If there’s no way we can design written assignments that will prevent students from having an LLM do the work for them, what are we to do? Our only option may be something that sounds, at first mention, even more impossible – helping students actually understand the relevance of the work we ask them to do. 

If students see the value in doing the work we ask them to do, they will do it gladly. But when an assignment has literally no meaning to a student beyond the score that is recorded in the gradebook, you might argue that the most rational behavior for them is to find the easiest path to maximizing that score (e.g., having an LLM to do the work).

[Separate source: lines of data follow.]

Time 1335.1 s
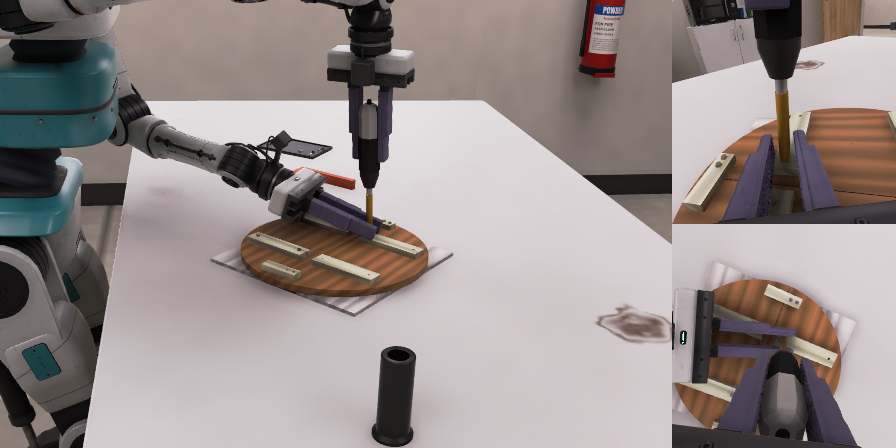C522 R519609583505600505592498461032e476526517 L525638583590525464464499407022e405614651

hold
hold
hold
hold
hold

Perhaps they believe that college is just a big game they’re playing to get the grades they need to pass the classes they need to get the piece of paper they need to make it through the first round of screening for the job they want. If none of their instructors have ever tried to disabuse them of this idea and persuade them to actually care about a class topic, why would students spontaneously start caring? (Hint: They won’t.)

Instructors aren’t required to make the constant, painstaking, exhausting, impossible-feeling effort necessary to persuade students that their course subjects are relevant, meaningful, and important. They don’t have to because it’s much easier to simply wield the power of the grade – “You’ll do that assignment because I said you will. And I’ll fail you if you don’t.” As we said about students using LLMs above, this “wield the grade as a bludgeon” approach is probably the most rational thing for instructors to do – it allows them to fulfill their teaching obligations with the least amount of effort. Who has the time or energy to do extra work that isn’t compensated or rewarded?

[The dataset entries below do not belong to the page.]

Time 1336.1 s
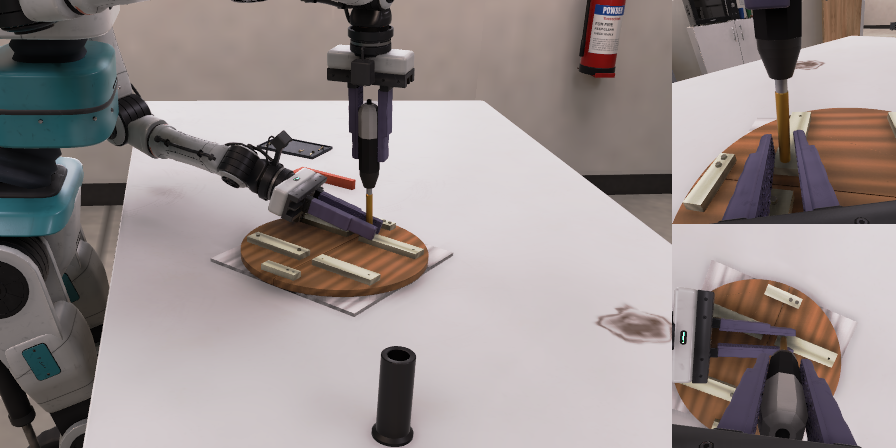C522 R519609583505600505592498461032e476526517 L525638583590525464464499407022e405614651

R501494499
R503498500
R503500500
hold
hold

But what a tragedy it is when everyone takes the “most rational” path, with students minimizing the effort they expend on learning and instructors minimizing the effort they expend on teaching! This path not only minimizes effort, but also minimizes the joy, inspiration, self-discovery, transformative possibilities, and ennobling power of education. 

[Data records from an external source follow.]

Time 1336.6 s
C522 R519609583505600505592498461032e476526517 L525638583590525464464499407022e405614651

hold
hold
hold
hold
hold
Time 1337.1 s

As the old saying goes, “they won’t care how much you know until they know how much you care.” We have to show our students that we care about them as people, and about their academic success, and that we care about our disciplines, and that there are valuable, meaningful, relevant lessons for them to learn with us. 

I deeply, fundamentally believe that education can be joyful, inspiring, and ennobling. And when students see value in learning a subject and come to care about it, they won’t have LLMs do their work for them. They’ll see that shortcut as the missed opportunity that it is – they’ll understand that “cheating themselves” is a real thing. But many students don’t see that now, and they’ll only come to see it if we help them. Doing the hard work of establishing relevance and value and meaning is more important now than ever before, and it may be the only sustainable answer to the assessment issues facing education. 

Perhaps – just maybe – the questions generative AI is forcing us to ask about assessment (and other things) will result in positive changes in education.